As Bode has alluded to, much of the current confusion in C over the placement of the unary operator
*
in a pointer declaration has a C++ origin.It is best illustrated by the following paragraph from Jens Gustedt’s Modern C (remember G. is a co-editor of the ISO C Standard):
This is a perversion of K&R, who stated that the use of
*
in a pointer declaration ‘is intended as a mnemonic’, but becomes easier to understand when one realises M. Gustedt has a background in C++.指针是类型的修饰符。 最好从右到左阅读它们,以便更好地理解星号如何修改类型。 'int *' 可以读作“指向 int 的指针”。在多个声明中,您必须指定每个变量都是指针,否则它将被创建为标准变量。1,2
和 3) Test 的类型为 (int *) . 空格无关紧要
4,5 和 6) Test 的类型为 (int *)。同样,空格也无关紧要。
The pointer is a modifier to the type.

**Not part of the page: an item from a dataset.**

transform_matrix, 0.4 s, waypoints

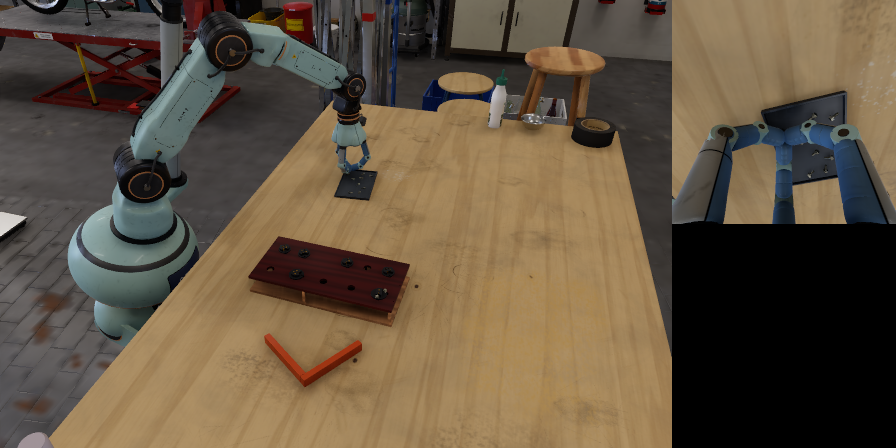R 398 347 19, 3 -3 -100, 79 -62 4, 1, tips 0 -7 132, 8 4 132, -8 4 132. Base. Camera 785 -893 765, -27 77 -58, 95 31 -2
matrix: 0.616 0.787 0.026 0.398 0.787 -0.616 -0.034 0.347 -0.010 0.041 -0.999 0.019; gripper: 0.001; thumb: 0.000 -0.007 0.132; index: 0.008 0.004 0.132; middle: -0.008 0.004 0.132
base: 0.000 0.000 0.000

It's best to read them right to left in order to better understand how the asterisk modifies the type. 'int *' can be read as "pointer to int'. In multiple declarations you must specify that each variable is a pointer or it will be created as a standard variable.
1,2 and 3) Test is of type (int *). Whitespace doesn't matter.
4,5 and 6) Test is of type (int *). Test2 is of type int. Again whitespace is inconsequential.
我一直更喜欢这样声明指针:
我读到这个是说“
i
is of type int-pointer”。 如果每次声明只声明一个变量,则可以摆脱这种解释。然而,令人不安的事实是,这种解读是错误的。 《C 编程语言》第二版(第 94 页)解释了相反的范例,即 C 标准中使用的范例:
因此,根据 C 语言的推理,当您声明
没有声明两个
int*
类型的变量时,您将引入两个计算结果为int
类型的表达式,不附加内存中int
的分配。编译器非常乐意接受以下内容:
因为在 C 范例中,编译器只需要跟踪
*ip
和i< 的 type /代码>。 程序员应该了解
*ip
和i
的含义。 在这种情况下,ip
未初始化,因此程序员有责任在取消引用它之前将其指向有意义的内容。I have always preferred to declare pointers like this:
I read this to say "
i
is of type int-pointer". You can get away with this interpretation if you only declare one variable per declaration.It is an uncomfortable truth, however, that this reading is wrong. The C Programming Language, 2nd Ed. (p. 94) explains the opposite paradigm, which is the one used in the C standards:
So, by the reasoning of the C language, when you declare
you are not declaring two variables of type
int*
, you are introducing two expressions that evaluate to anint
type, with no attachment to the allocation of anint
in memory.A compiler is perfectly happy to accept the following:
because in the C paradigm, the compiler is only expected to keep track of the type of
*ip
andi
. The programmer is expected to keep track of the meaning of*ip
andi
. In this case,ip
is uninitialized, so it is the programmer's responsibility to point it at something meaningful before dereferencing it.一个好的经验法则是,很多人似乎通过以下方式掌握这些概念:在 C++ 中,许多语义是通过关键字或标识符的左绑定派生的。
举个例子:
const适用于“int”这个词。 指针的星号也是如此,它们适用于它们左边的关键字。 实际的变量名称是什么? 是的,这是由剩下的部分声明的。
A good rule of thumb, a lot of people seem to grasp these concepts by: In C++ a lot of semantic meaning is derived by the left-binding of keywords or identifiers.
Take for example:
The const applies to the "int" word. The same is with pointers' asterisks, they apply to the keyword left of them. And the actual variable name? Yup, that's declared by what's left of it.